So following on from my massive struggle/freakout/God’s got this blog I wrote a few months ago (see here), I passed my driving test!
I stupidly booked it for the week after a Christian Conference during which I would have absolutely no time to practice, and plenty of time to overthink. During my lessons, I had always struggled my first lesson back after I’d been out of Formby for a while. I assumed the week away at New Wine would be no different and so I decided to have 6 hours worth of lessons the week before in the hope that something might stick for longer than a week.
I wasn’t at all convinced that this plan would work, but, took the risk and spent the money on 6 lessons anyway.
And then something clicked. After all those many many hours of prayer that it would ‘just click’, it seemed to do so. At the end of those six lessons, my instructor and I discussed postponing the test, but he really felt that it was worth my having a go, even if I failed. So I stuck with the date and went off to New Wine.
I dived into the busy, deep, creative, tiring and joyful world of New Wine as I had done the year before. For hours at a time I forgot about the looming driving test. I watched the guy who drove the 7 hours down south and back very carefully, hoping to capture some last minute tips from someone who could drive.
I got home from New Wine feeling damp and smelly from camping, but also peaceful. Unusually for me, I just felt ‘whatever will be will be’.
The next day, I had my final lesson before my test. That morning the depth of peace continued, but more than that, I felt so grateful. I was grateful because I could face doing my driving test without wanting to die, pass out or projectile vomit. I never thought I’d get to the place where I could face it- but there I was; ready. I knew absolutely that this transformation was not of my own doing, but by God’s grace and therefore I was grateful.
It was a warm afternoon on that last lesson, and I found myself driving down a busy street with the car windows open. We stopped at some traffic lights and out of nowhere, ‘Onward Christian Soldiers’ started playing on an organ. No such instrument, nor church, anywhere near by.

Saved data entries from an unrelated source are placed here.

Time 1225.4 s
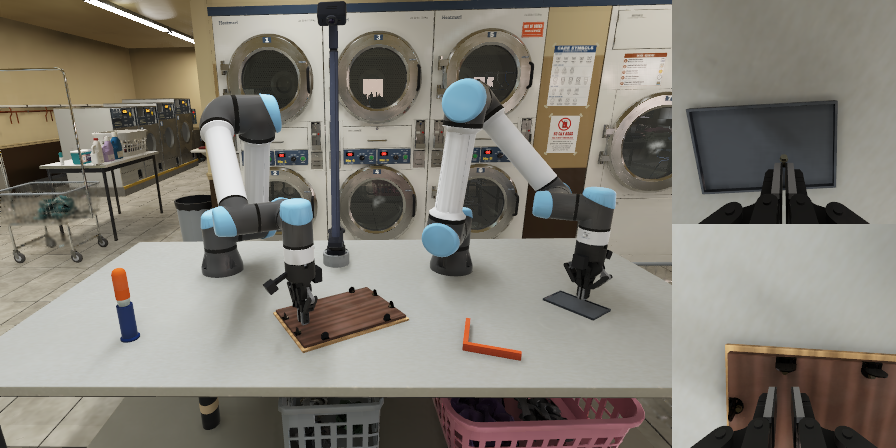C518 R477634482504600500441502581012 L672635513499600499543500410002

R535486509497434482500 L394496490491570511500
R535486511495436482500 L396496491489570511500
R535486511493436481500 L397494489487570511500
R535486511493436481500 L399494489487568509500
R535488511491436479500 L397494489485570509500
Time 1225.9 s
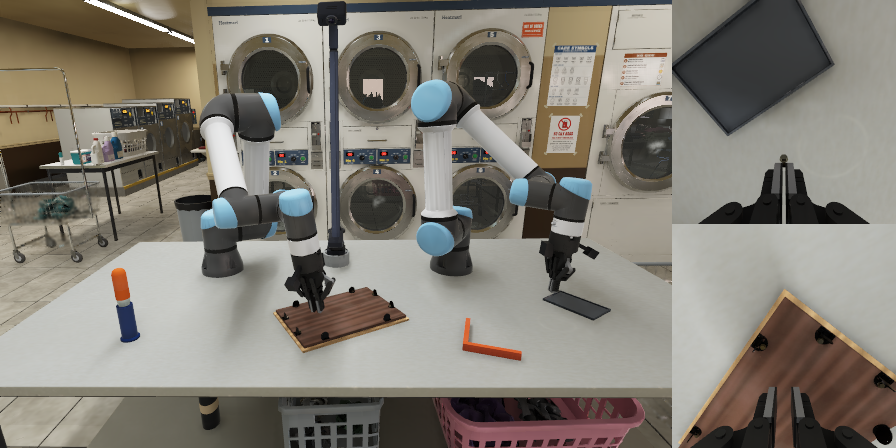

The instructor looked around and asked ‘Where is that coming from?’ and he could see nothing.
I don’t know who or what played that music but it spoke to me very clearly: God was with me.
The day of the test came and again, I felt peace. Peace that I had never experienced during driving in the many, many lessons and practices I’d had to that point. I didn’t mind what the result was. God was with me and he had already worked a miracle as far as I was concerned because I was ready.
I got in the car to do my test with the examiner, drove round Southport for a bit, did the best parallel park I’d ever done (and ever will do!) and ended up having a chat about church, sermons, dwindling congregation numbers and his wife’s life-changing illness.
We got back to the test centre and he asked me how I thought I’d done.
‘Ok, but I’m not sure what the result is’ I replied.
He drew a big breath. ‘I have to tell you that you came so close to passing…’
‘Noooo’ I said, with my head on the steering wheel.
‘…without fault’ he continued. ‘You passed with one minor, congratulations!’
Well, I didn’t know whether to laugh or cry!
I had no expectation of passing first time, so much so that I’d no idea how to change my insurance policy, nor how much my updated insurance would cost!
Learning to drive has been such a journey, and it continues as a new driver. From motorway driving on my own for the first time when I got pins and needles in my hands from gripping the steering wheel so tightly, to the car failing it’s first MOT with us because it wasn’t as good as we thought it was when we bought it. I think driving, and cars, will be one of those life-long learning things for me.
So there it is! I can now truly say: she is clothed with dignity and strength and laughs without fear of the clutch pedal*
*unless driving up hills in the Lake District. I’ll need a bigger car with a bigger engine before I try that again!